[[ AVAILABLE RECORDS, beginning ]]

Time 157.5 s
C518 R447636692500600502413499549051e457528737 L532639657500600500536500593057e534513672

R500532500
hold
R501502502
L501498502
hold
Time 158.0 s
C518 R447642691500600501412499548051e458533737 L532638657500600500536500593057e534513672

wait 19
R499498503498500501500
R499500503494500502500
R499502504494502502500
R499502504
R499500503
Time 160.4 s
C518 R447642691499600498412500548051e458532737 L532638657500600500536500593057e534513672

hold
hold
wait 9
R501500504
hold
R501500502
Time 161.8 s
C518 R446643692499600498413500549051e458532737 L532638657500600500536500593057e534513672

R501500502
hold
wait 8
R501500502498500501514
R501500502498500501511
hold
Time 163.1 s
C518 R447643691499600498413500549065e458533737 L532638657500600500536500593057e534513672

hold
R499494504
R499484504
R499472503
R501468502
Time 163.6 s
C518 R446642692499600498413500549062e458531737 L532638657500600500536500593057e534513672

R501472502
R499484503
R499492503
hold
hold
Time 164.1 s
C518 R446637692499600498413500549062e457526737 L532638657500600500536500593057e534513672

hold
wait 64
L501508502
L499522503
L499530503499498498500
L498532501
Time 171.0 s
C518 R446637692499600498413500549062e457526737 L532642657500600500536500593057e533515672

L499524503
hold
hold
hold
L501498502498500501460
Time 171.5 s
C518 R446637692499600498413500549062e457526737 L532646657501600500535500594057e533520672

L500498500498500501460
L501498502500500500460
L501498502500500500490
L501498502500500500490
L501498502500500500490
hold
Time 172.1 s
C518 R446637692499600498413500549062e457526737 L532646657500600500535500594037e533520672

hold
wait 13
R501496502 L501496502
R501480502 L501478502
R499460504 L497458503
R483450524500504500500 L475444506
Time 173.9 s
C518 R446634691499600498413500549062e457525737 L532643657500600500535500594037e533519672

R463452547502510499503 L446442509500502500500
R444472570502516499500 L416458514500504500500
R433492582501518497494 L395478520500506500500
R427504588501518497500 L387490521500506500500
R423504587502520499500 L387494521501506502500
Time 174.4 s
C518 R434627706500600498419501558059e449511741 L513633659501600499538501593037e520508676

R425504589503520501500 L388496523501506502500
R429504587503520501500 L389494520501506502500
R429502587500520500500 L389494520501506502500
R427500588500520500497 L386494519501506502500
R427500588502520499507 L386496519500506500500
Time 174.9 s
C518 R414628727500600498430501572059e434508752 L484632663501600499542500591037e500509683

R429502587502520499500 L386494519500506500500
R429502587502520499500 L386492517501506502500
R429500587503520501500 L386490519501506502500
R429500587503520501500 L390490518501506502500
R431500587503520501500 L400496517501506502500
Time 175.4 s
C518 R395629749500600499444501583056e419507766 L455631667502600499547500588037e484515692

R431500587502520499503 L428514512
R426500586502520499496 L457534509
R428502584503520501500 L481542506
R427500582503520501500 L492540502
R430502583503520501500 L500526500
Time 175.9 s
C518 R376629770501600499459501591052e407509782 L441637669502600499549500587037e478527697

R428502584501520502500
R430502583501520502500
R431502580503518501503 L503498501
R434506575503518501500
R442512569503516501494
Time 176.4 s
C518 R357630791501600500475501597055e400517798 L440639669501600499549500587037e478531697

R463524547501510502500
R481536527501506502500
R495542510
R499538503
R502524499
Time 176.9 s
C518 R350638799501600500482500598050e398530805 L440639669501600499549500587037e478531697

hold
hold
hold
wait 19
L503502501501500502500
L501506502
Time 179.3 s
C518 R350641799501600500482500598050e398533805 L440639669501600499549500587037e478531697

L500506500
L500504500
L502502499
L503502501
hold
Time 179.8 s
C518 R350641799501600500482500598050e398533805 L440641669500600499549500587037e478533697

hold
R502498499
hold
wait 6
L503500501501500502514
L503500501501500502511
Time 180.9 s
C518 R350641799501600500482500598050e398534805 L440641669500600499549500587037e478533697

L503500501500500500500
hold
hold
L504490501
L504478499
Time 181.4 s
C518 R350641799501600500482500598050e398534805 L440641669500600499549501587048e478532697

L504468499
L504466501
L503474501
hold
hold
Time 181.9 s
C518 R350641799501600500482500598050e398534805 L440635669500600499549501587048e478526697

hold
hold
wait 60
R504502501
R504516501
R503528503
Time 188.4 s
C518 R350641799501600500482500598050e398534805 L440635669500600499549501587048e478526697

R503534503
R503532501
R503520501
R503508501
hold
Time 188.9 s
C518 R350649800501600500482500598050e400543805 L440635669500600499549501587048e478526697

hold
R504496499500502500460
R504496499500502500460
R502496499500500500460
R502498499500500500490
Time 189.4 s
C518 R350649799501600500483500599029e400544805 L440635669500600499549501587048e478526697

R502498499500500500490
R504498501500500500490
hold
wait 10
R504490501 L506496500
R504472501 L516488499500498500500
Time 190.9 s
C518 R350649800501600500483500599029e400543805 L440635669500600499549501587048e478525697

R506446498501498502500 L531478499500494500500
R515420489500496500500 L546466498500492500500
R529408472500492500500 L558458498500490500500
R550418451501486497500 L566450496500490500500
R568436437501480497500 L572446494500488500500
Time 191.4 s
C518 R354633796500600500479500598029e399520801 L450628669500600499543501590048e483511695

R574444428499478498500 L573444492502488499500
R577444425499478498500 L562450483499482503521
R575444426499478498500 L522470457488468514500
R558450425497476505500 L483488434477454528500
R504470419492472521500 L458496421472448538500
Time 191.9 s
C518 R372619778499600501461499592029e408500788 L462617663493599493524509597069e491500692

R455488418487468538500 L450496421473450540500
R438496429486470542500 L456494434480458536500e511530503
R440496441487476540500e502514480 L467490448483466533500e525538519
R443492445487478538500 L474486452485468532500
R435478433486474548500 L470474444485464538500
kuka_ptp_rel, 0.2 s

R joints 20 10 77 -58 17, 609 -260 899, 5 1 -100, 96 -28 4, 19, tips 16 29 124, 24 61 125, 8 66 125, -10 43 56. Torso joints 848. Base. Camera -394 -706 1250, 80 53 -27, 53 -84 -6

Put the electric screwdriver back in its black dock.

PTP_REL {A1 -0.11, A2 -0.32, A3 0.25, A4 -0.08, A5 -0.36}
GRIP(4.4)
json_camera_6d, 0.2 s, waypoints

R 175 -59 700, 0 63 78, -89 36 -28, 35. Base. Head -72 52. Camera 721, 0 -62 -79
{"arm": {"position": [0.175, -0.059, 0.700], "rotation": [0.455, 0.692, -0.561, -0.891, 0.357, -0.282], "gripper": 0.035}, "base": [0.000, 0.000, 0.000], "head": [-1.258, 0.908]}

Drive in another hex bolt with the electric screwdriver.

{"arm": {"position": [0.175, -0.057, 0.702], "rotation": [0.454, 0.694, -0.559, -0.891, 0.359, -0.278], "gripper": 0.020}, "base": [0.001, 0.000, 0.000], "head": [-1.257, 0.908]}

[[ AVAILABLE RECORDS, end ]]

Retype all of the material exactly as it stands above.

Time 157.5 s
C518 R447636692500600502413499549051e457528737 L532639657500600500536500593057e534513672

R500532500
hold
R501502502
L501498502
hold
Time 158.0 s
C518 R447642691500600501412499548051e458533737 L532638657500600500536500593057e534513672

wait 19
R499498503498500501500
R499500503494500502500
R499502504494502502500
R499502504
R499500503
Time 160.4 s
C518 R447642691499600498412500548051e458532737 L532638657500600500536500593057e534513672

hold
hold
wait 9
R501500504
hold
R501500502
Time 161.8 s
C518 R446643692499600498413500549051e458532737 L532638657500600500536500593057e534513672

R501500502
hold
wait 8
R501500502498500501514
R501500502498500501511
hold
Time 163.1 s
C518 R447643691499600498413500549065e458533737 L532638657500600500536500593057e534513672

hold
R499494504
R499484504
R499472503
R501468502
Time 163.6 s
C518 R446642692499600498413500549062e458531737 L532638657500600500536500593057e534513672

R501472502
R499484503
R499492503
hold
hold
Time 164.1 s
C518 R446637692499600498413500549062e457526737 L532638657500600500536500593057e534513672

hold
wait 64
L501508502
L499522503
L499530503499498498500
L498532501
Time 171.0 s
C518 R446637692499600498413500549062e457526737 L532642657500600500536500593057e533515672

L499524503
hold
hold
hold
L501498502498500501460
Time 171.5 s
C518 R446637692499600498413500549062e457526737 L532646657501600500535500594057e533520672

L500498500498500501460
L501498502500500500460
L501498502500500500490
L501498502500500500490
L501498502500500500490
hold
Time 172.1 s
C518 R446637692499600498413500549062e457526737 L532646657500600500535500594037e533520672

hold
wait 13
R501496502 L501496502
R501480502 L501478502
R499460504 L497458503
R483450524500504500500 L475444506
Time 173.9 s
C518 R446634691499600498413500549062e457525737 L532643657500600500535500594037e533519672

R463452547502510499503 L446442509500502500500
R444472570502516499500 L416458514500504500500
R433492582501518497494 L395478520500506500500
R427504588501518497500 L387490521500506500500
R423504587502520499500 L387494521501506502500
Time 174.4 s
C518 R434627706500600498419501558059e449511741 L513633659501600499538501593037e520508676

R425504589503520501500 L388496523501506502500
R429504587503520501500 L389494520501506502500
R429502587500520500500 L389494520501506502500
R427500588500520500497 L386494519501506502500
R427500588502520499507 L386496519500506500500
Time 174.9 s
C518 R414628727500600498430501572059e434508752 L484632663501600499542500591037e500509683

R429502587502520499500 L386494519500506500500
R429502587502520499500 L386492517501506502500
R429500587503520501500 L386490519501506502500
R429500587503520501500 L390490518501506502500
R431500587503520501500 L400496517501506502500
Time 175.4 s
C518 R395629749500600499444501583056e419507766 L455631667502600499547500588037e484515692

R431500587502520499503 L428514512
R426500586502520499496 L457534509
R428502584503520501500 L481542506
R427500582503520501500 L492540502
R430502583503520501500 L500526500
Time 175.9 s
C518 R376629770501600499459501591052e407509782 L441637669502600499549500587037e478527697

R428502584501520502500
R430502583501520502500
R431502580503518501503 L503498501
R434506575503518501500
R442512569503516501494
Time 176.4 s
C518 R357630791501600500475501597055e400517798 L440639669501600499549500587037e478531697

R463524547501510502500
R481536527501506502500
R495542510
R499538503
R502524499
Time 176.9 s
C518 R350638799501600500482500598050e398530805 L440639669501600499549500587037e478531697

hold
hold
hold
wait 19
L503502501501500502500
L501506502
Time 179.3 s
C518 R350641799501600500482500598050e398533805 L440639669501600499549500587037e478531697

L500506500
L500504500
L502502499
L503502501
hold
Time 179.8 s
C518 R350641799501600500482500598050e398533805 L440641669500600499549500587037e478533697

hold
R502498499
hold
wait 6
L503500501501500502514
L503500501501500502511
Time 180.9 s
C518 R350641799501600500482500598050e398534805 L440641669500600499549500587037e478533697

L503500501500500500500
hold
hold
L504490501
L504478499
Time 181.4 s
C518 R350641799501600500482500598050e398534805 L440641669500600499549501587048e478532697

L504468499
L504466501
L503474501
hold
hold
Time 181.9 s
C518 R350641799501600500482500598050e398534805 L440635669500600499549501587048e478526697

hold
hold
wait 60
R504502501
R504516501
R503528503
Time 188.4 s
C518 R350641799501600500482500598050e398534805 L440635669500600499549501587048e478526697

R503534503
R503532501
R503520501
R503508501
hold
Time 188.9 s
C518 R350649800501600500482500598050e400543805 L440635669500600499549501587048e478526697

hold
R504496499500502500460
R504496499500502500460
R502496499500500500460
R502498499500500500490
Time 189.4 s
C518 R350649799501600500483500599029e400544805 L440635669500600499549501587048e478526697

R502498499500500500490
R504498501500500500490
hold
wait 10
R504490501 L506496500
R504472501 L516488499500498500500
Time 190.9 s
C518 R350649800501600500483500599029e400543805 L440635669500600499549501587048e478525697

R506446498501498502500 L531478499500494500500
R515420489500496500500 L546466498500492500500
R529408472500492500500 L558458498500490500500
R550418451501486497500 L566450496500490500500
R568436437501480497500 L572446494500488500500
Time 191.4 s
C518 R354633796500600500479500598029e399520801 L450628669500600499543501590048e483511695

R574444428499478498500 L573444492502488499500
R577444425499478498500 L562450483499482503521
R575444426499478498500 L522470457488468514500
R558450425497476505500 L483488434477454528500
R504470419492472521500 L458496421472448538500
Time 191.9 s
C518 R372619778499600501461499592029e408500788 L462617663493599493524509597069e491500692

R455488418487468538500 L450496421473450540500
R438496429486470542500 L456494434480458536500e511530503
R440496441487476540500e502514480 L467490448483466533500e525538519
R443492445487478538500 L474486452485468532500
R435478433486474548500 L470474444485464538500
kuka_ptp_rel, 0.2 s

R joints 20 10 77 -58 17, 609 -260 899, 5 1 -100, 96 -28 4, 19, tips 16 29 124, 24 61 125, 8 66 125, -10 43 56. Torso joints 848. Base. Camera -394 -706 1250, 80 53 -27, 53 -84 -6

Put the electric screwdriver back in its black dock.

PTP_REL {A1 -0.11, A2 -0.32, A3 0.25, A4 -0.08, A5 -0.36}
GRIP(4.4)
json_camera_6d, 0.2 s, waypoints

R 175 -59 700, 0 63 78, -89 36 -28, 35. Base. Head -72 52. Camera 721, 0 -62 -79
{"arm": {"position": [0.175, -0.059, 0.700], "rotation": [0.455, 0.692, -0.561, -0.891, 0.357, -0.282], "gripper": 0.035}, "base": [0.000, 0.000, 0.000], "head": [-1.258, 0.908]}

Drive in another hex bolt with the electric screwdriver.

{"arm": {"position": [0.175, -0.057, 0.702], "rotation": [0.454, 0.694, -0.559, -0.891, 0.359, -0.278], "gripper": 0.020}, "base": [0.001, 0.000, 0.000], "head": [-1.257, 0.908]}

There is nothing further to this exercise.